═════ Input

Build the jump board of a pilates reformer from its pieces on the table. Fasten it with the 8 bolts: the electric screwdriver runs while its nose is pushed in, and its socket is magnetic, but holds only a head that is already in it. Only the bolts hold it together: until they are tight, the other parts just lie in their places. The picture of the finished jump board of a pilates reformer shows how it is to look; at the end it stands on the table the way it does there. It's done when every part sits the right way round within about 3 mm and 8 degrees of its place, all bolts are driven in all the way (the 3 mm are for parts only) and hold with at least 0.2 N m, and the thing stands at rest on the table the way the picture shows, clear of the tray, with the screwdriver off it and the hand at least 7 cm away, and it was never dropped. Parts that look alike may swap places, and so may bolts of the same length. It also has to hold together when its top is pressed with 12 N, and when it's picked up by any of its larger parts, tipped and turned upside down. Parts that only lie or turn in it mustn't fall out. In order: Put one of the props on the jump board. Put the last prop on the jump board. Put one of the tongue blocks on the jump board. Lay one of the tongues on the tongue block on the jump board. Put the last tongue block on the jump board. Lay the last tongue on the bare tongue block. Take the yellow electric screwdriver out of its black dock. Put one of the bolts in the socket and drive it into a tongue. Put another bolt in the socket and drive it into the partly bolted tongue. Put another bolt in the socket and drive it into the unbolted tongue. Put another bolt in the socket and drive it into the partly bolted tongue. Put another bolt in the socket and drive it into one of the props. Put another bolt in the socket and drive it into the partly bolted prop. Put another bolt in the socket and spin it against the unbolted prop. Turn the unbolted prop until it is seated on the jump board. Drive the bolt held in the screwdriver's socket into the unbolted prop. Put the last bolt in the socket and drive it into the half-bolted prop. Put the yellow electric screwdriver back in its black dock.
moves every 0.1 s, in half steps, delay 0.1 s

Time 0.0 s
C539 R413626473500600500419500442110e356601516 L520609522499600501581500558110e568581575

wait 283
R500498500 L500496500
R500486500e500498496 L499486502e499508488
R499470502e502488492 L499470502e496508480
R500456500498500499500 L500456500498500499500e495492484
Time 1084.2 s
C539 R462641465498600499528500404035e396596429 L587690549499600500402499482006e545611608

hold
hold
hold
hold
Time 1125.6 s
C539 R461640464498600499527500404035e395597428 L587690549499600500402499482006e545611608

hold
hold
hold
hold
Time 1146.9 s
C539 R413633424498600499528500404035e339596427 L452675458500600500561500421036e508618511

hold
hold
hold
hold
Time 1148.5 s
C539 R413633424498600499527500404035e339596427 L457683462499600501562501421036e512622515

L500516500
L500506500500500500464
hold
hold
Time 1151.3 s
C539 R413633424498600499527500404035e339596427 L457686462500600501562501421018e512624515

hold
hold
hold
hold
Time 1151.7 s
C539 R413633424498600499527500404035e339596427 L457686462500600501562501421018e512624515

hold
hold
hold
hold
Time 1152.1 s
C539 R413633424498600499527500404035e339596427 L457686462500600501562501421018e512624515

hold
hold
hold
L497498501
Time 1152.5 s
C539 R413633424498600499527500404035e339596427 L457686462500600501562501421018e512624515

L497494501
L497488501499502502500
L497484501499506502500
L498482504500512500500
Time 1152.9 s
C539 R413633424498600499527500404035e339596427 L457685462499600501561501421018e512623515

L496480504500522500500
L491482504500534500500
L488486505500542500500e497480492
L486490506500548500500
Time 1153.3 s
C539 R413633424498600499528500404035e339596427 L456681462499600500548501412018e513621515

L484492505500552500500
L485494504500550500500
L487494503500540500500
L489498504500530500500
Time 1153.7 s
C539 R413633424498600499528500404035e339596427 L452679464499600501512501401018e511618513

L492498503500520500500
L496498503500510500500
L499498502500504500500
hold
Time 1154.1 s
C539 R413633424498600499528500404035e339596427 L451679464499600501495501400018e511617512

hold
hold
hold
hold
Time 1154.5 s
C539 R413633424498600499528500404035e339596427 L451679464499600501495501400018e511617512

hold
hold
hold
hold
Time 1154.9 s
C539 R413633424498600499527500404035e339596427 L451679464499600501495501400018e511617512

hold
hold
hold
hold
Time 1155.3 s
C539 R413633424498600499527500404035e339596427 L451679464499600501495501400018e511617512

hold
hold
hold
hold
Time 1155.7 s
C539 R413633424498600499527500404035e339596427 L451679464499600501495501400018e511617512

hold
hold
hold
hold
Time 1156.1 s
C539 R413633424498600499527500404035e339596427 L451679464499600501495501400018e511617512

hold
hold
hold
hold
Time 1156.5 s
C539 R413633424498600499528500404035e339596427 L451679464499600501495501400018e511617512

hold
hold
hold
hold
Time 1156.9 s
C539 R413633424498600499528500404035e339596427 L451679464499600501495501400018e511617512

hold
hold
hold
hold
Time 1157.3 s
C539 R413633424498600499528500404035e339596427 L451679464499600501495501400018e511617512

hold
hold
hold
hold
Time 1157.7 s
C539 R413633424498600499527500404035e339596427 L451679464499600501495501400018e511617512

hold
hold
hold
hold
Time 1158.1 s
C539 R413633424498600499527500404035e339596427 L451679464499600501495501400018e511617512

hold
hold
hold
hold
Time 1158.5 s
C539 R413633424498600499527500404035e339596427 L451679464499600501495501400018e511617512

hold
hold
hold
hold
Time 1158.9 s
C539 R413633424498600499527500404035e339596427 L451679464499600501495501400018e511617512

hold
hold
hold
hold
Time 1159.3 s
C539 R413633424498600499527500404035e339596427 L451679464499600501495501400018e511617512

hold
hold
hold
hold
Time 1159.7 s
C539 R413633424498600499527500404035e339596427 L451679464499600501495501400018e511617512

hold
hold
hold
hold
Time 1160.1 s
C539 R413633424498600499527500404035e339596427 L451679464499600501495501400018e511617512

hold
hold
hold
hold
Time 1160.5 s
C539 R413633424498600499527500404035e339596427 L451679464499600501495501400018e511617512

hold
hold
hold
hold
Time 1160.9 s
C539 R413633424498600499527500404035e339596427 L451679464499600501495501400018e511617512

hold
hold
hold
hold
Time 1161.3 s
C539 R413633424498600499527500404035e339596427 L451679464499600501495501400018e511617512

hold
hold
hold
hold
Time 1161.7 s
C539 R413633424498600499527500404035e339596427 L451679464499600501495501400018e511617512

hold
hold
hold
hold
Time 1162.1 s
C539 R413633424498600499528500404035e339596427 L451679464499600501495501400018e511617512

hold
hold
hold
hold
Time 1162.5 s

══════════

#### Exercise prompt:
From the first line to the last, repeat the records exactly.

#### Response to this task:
Build the jump board of a pilates reformer from its pieces on the table. Fasten it with the 8 bolts: the electric screwdriver runs while its nose is pushed in, and its socket is magnetic, but holds only a head that is already in it. Only the bolts hold it together: until they are tight, the other parts just lie in their places. The picture of the finished jump board of a pilates reformer shows how it is to look; at the end it stands on the table the way it does there. It's done when every part sits the right way round within about 3 mm and 8 degrees of its place, all bolts are driven in all the way (the 3 mm are for parts only) and hold with at least 0.2 N m, and the thing stands at rest on the table the way the picture shows, clear of the tray, with the screwdriver off it and the hand at least 7 cm away, and it was never dropped. Parts that look alike may swap places, and so may bolts of the same length. It also has to hold together when its top is pressed with 12 N, and when it's picked up by any of its larger parts, tipped and turned upside down. Parts that only lie or turn in it mustn't fall out. In order: Put one of the props on the jump board. Put the last prop on the jump board. Put one of the tongue blocks on the jump board. Lay one of the tongues on the tongue block on the jump board. Put the last tongue block on the jump board. Lay the last tongue on the bare tongue block. Take the yellow electric screwdriver out of its black dock. Put one of the bolts in the socket and drive it into a tongue. Put another bolt in the socket and drive it into the partly bolted tongue. Put another bolt in the socket and drive it into the unbolted tongue. Put another bolt in the socket and drive it into the partly bolted tongue. Put another bolt in the socket and drive it into one of the props. Put another bolt in the socket and drive it into the partly bolted prop. Put another bolt in the socket and spin it against the unbolted prop. Turn the unbolted prop until it is seated on the jump board. Drive the bolt held in the screwdriver's socket into the unbolted prop. Put the last bolt in the socket and drive it into the half-bolted prop. Put the yellow electric screwdriver back in its black dock.
moves every 0.1 s, in half steps, delay 0.1 s

Time 0.0 s
C539 R413626473500600500419500442110e356601516 L520609522499600501581500558110e568581575

wait 283
R500498500 L500496500
R500486500e500498496 L499486502e499508488
R499470502e502488492 L499470502e496508480
R500456500498500499500 L500456500498500499500e495492484
Time 1084.2 s
C539 R462641465498600499528500404035e396596429 L587690549499600500402499482006e545611608

hold
hold
hold
hold
Time 1125.6 s
C539 R461640464498600499527500404035e395597428 L587690549499600500402499482006e545611608

hold
hold
hold
hold
Time 1146.9 s
C539 R413633424498600499528500404035e339596427 L452675458500600500561500421036e508618511

hold
hold
hold
hold
Time 1148.5 s
C539 R413633424498600499527500404035e339596427 L457683462499600501562501421036e512622515

L500516500
L500506500500500500464
hold
hold
Time 1151.3 s
C539 R413633424498600499527500404035e339596427 L457686462500600501562501421018e512624515

hold
hold
hold
hold
Time 1151.7 s
C539 R413633424498600499527500404035e339596427 L457686462500600501562501421018e512624515

hold
hold
hold
hold
Time 1152.1 s
C539 R413633424498600499527500404035e339596427 L457686462500600501562501421018e512624515

hold
hold
hold
L497498501
Time 1152.5 s
C539 R413633424498600499527500404035e339596427 L457686462500600501562501421018e512624515

L497494501
L497488501499502502500
L497484501499506502500
L498482504500512500500
Time 1152.9 s
C539 R413633424498600499527500404035e339596427 L457685462499600501561501421018e512623515

L496480504500522500500
L491482504500534500500
L488486505500542500500e497480492
L486490506500548500500
Time 1153.3 s
C539 R413633424498600499528500404035e339596427 L456681462499600500548501412018e513621515

L484492505500552500500
L485494504500550500500
L487494503500540500500
L489498504500530500500
Time 1153.7 s
C539 R413633424498600499528500404035e339596427 L452679464499600501512501401018e511618513

L492498503500520500500
L496498503500510500500
L499498502500504500500
hold
Time 1154.1 s
C539 R413633424498600499528500404035e339596427 L451679464499600501495501400018e511617512

hold
hold
hold
hold
Time 1154.5 s
C539 R413633424498600499528500404035e339596427 L451679464499600501495501400018e511617512

hold
hold
hold
hold
Time 1154.9 s
C539 R413633424498600499527500404035e339596427 L451679464499600501495501400018e511617512

hold
hold
hold
hold
Time 1155.3 s
C539 R413633424498600499527500404035e339596427 L451679464499600501495501400018e511617512

hold
hold
hold
hold
Time 1155.7 s
C539 R413633424498600499527500404035e339596427 L451679464499600501495501400018e511617512

hold
hold
hold
hold
Time 1156.1 s
C539 R413633424498600499527500404035e339596427 L451679464499600501495501400018e511617512

hold
hold
hold
hold
Time 1156.5 s
C539 R413633424498600499528500404035e339596427 L451679464499600501495501400018e511617512

hold
hold
hold
hold
Time 1156.9 s
C539 R413633424498600499528500404035e339596427 L451679464499600501495501400018e511617512

hold
hold
hold
hold
Time 1157.3 s
C539 R413633424498600499528500404035e339596427 L451679464499600501495501400018e511617512

hold
hold
hold
hold
Time 1157.7 s
C539 R413633424498600499527500404035e339596427 L451679464499600501495501400018e511617512

hold
hold
hold
hold
Time 1158.1 s
C539 R413633424498600499527500404035e339596427 L451679464499600501495501400018e511617512

hold
hold
hold
hold
Time 1158.5 s
C539 R413633424498600499527500404035e339596427 L451679464499600501495501400018e511617512

hold
hold
hold
hold
Time 1158.9 s
C539 R413633424498600499527500404035e339596427 L451679464499600501495501400018e511617512

hold
hold
hold
hold
Time 1159.3 s
C539 R413633424498600499527500404035e339596427 L451679464499600501495501400018e511617512

hold
hold
hold
hold
Time 1159.7 s
C539 R413633424498600499527500404035e339596427 L451679464499600501495501400018e511617512

hold
hold
hold
hold
Time 1160.1 s
C539 R413633424498600499527500404035e339596427 L451679464499600501495501400018e511617512

hold
hold
hold
hold
Time 1160.5 s
C539 R413633424498600499527500404035e339596427 L451679464499600501495501400018e511617512

hold
hold
hold
hold
Time 1160.9 s
C539 R413633424498600499527500404035e339596427 L451679464499600501495501400018e511617512

hold
hold
hold
hold
Time 1161.3 s
C539 R413633424498600499527500404035e339596427 L451679464499600501495501400018e511617512

hold
hold
hold
hold
Time 1161.7 s
C539 R413633424498600499527500404035e339596427 L451679464499600501495501400018e511617512

hold
hold
hold
hold
Time 1162.1 s
C539 R413633424498600499528500404035e339596427 L451679464499600501495501400018e511617512

hold
hold
hold
hold
Time 1162.5 s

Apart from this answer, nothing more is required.